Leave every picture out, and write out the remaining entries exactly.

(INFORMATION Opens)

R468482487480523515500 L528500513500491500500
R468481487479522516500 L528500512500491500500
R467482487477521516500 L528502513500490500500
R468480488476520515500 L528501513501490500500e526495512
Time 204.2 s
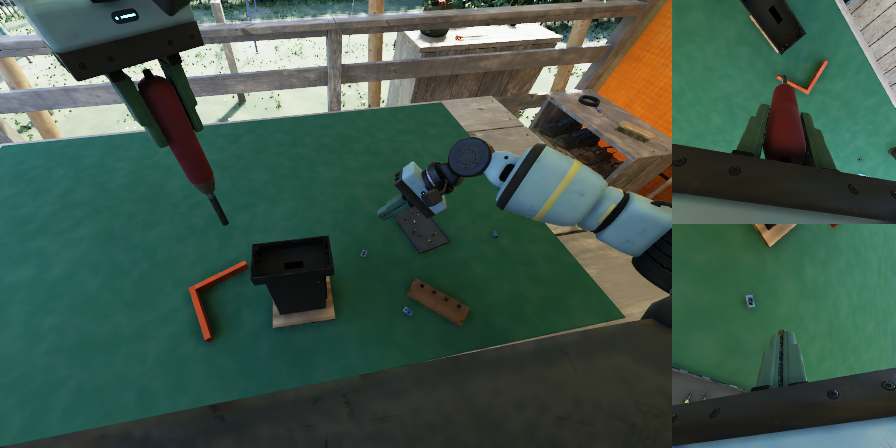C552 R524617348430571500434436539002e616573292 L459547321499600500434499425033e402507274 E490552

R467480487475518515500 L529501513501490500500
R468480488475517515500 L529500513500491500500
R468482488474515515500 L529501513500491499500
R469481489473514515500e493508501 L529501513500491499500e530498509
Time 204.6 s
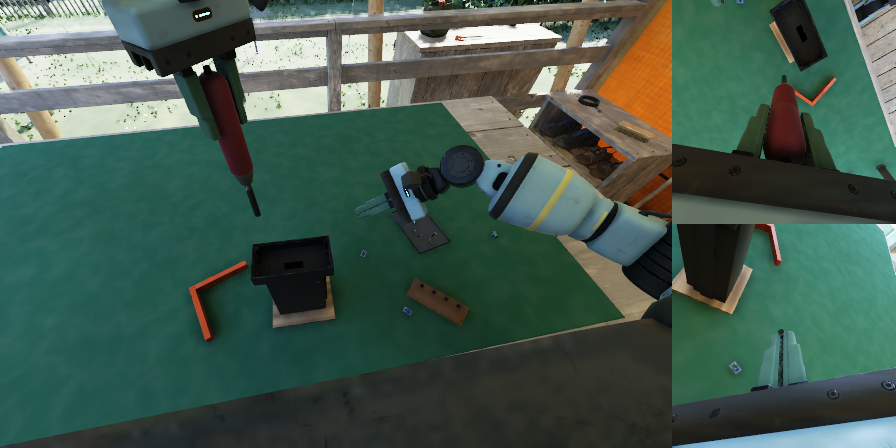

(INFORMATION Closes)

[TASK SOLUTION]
R468482487480523515500 L528500513500491500500
R468481487479522516500 L528500512500491500500
R467482487477521516500 L528502513500490500500
R468480488476520515500 L528501513501490500500e526495512
Time 204.2 s
C552 R524617348430571500434436539002e616573292 L459547321499600500434499425033e402507274 E490552

R467480487475518515500 L529501513501490500500
R468480488475517515500 L529500513500491500500
R468482488474515515500 L529501513500491499500
R469481489473514515500e493508501 L529501513500491499500e530498509
Time 204.6 s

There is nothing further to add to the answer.